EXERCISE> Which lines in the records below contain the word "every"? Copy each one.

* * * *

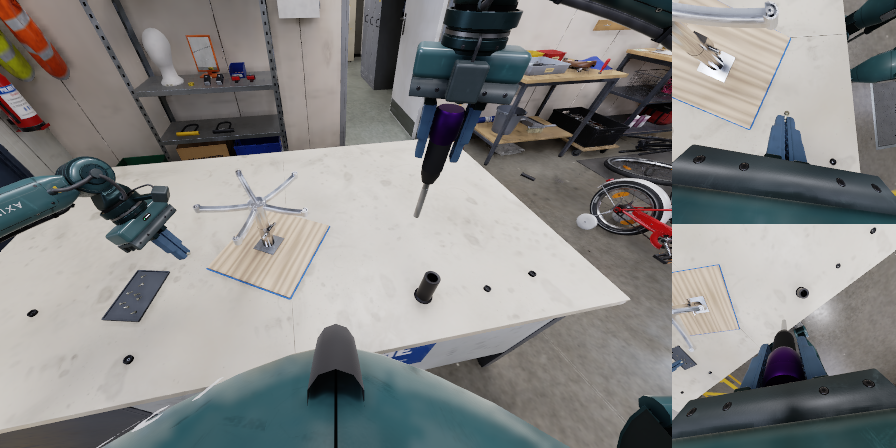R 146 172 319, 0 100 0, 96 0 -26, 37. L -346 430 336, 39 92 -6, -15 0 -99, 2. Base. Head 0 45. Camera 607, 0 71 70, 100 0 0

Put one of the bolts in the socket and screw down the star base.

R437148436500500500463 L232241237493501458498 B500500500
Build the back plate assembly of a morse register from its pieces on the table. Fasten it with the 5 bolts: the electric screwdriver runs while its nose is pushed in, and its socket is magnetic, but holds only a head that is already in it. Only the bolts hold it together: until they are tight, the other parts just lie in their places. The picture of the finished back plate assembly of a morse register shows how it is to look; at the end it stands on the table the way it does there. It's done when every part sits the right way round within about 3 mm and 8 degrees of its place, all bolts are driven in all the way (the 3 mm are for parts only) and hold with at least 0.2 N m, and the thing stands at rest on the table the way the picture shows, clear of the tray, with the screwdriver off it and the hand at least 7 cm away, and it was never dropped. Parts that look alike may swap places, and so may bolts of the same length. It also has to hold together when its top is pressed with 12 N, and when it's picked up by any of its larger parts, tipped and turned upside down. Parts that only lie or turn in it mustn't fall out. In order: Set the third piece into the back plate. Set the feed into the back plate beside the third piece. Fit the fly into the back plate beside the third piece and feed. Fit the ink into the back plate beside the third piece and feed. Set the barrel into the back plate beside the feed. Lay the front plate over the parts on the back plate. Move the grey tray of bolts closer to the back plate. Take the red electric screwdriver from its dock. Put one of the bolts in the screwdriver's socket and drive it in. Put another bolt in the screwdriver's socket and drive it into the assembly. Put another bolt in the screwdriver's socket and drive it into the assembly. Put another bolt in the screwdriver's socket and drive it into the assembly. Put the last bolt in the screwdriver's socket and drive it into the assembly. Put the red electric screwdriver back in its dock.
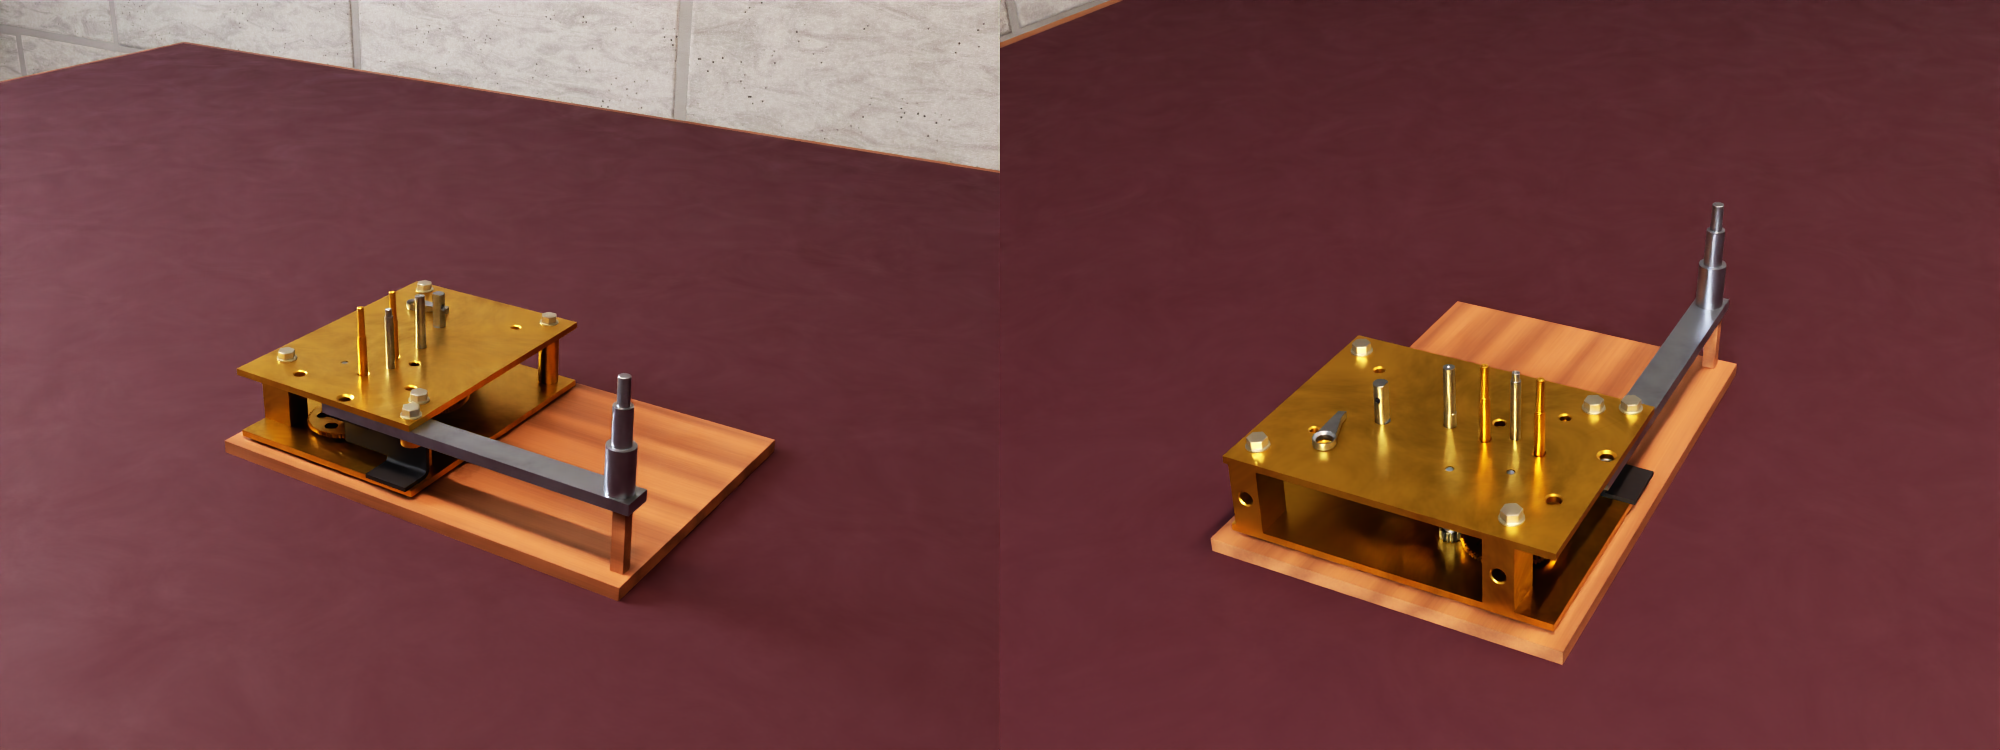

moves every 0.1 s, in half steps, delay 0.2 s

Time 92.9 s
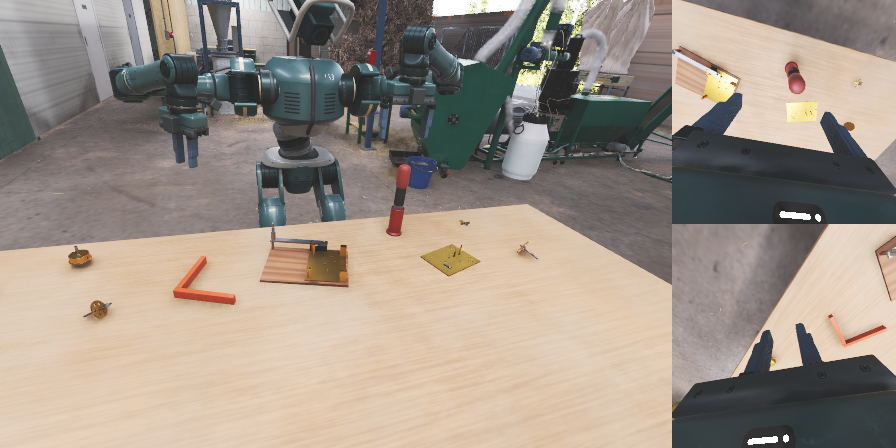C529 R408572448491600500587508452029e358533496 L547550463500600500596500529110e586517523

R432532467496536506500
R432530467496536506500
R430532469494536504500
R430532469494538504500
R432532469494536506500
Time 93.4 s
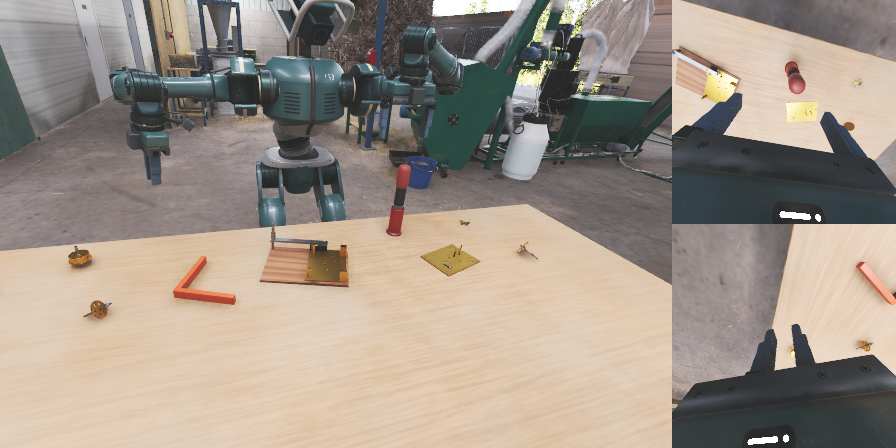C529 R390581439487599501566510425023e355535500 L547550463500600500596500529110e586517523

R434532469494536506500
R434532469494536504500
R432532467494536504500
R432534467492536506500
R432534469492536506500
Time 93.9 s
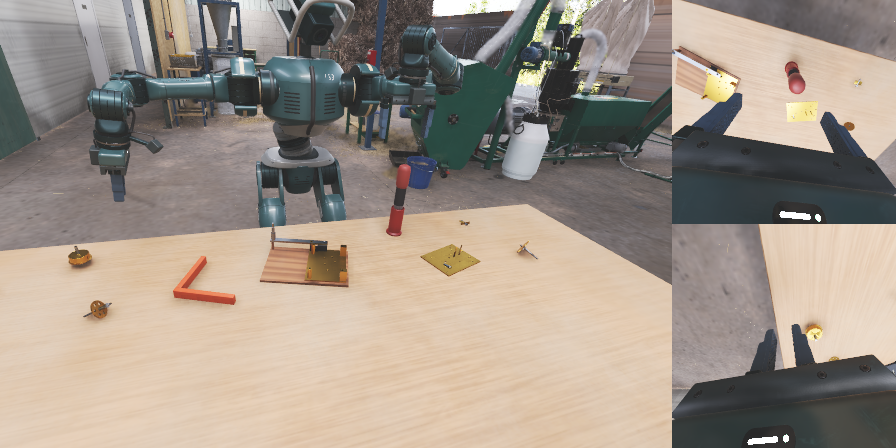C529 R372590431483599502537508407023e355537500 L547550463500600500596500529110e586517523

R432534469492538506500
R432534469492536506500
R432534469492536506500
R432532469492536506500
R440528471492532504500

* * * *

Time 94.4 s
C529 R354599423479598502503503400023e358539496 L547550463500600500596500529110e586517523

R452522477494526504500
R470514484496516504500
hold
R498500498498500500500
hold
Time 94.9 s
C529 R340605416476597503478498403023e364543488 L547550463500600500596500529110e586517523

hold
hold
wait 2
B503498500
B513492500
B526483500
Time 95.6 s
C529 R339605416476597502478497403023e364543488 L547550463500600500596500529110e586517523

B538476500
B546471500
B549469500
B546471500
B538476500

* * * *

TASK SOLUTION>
Build the back plate assembly of a morse register from its pieces on the table. Fasten it with the 5 bolts: the electric screwdriver runs while its nose is pushed in, and its socket is magnetic, but holds only a head that is already in it. Only the bolts hold it together: until they are tight, the other parts just lie in their places. The picture of the finished back plate assembly of a morse register shows how it is to look; at the end it stands on the table the way it does there. It's done when every part sits the right way round within about 3 mm and 8 degrees of its place, all bolts are driven in all the way (the 3 mm are for parts only) and hold with at least 0.2 N m, and the thing stands at rest on the table the way the picture shows, clear of the tray, with the screwdriver off it and the hand at least 7 cm away, and it was never dropped. Parts that look alike may swap places, and so may bolts of the same length. It also has to hold together when its top is pressed with 12 N, and when it's picked up by any of its larger parts, tipped and turned upside down. Parts that only lie or turn in it mustn't fall out. In order: Set the third piece into the back plate. Set the feed into the back plate beside the third piece. Fit the fly into the back plate beside the third piece and feed. Fit the ink into the back plate beside the third piece and feed. Set the barrel into the back plate beside the feed. Lay the front plate over the parts on the back plate. Move the grey tray of bolts closer to the back plate. Take the red electric screwdriver from its dock. Put one of the bolts in the screwdriver's socket and drive it in. Put another bolt in the screwdriver's socket and drive it into the assembly. Put another bolt in the screwdriver's socket and drive it into the assembly. Put another bolt in the screwdriver's socket and drive it into the assembly. Put the last bolt in the screwdriver's socket and drive it into the assembly. Put the red electric screwdriver back in its dock.
moves every 0.1 s, in half steps, delay 0.2 s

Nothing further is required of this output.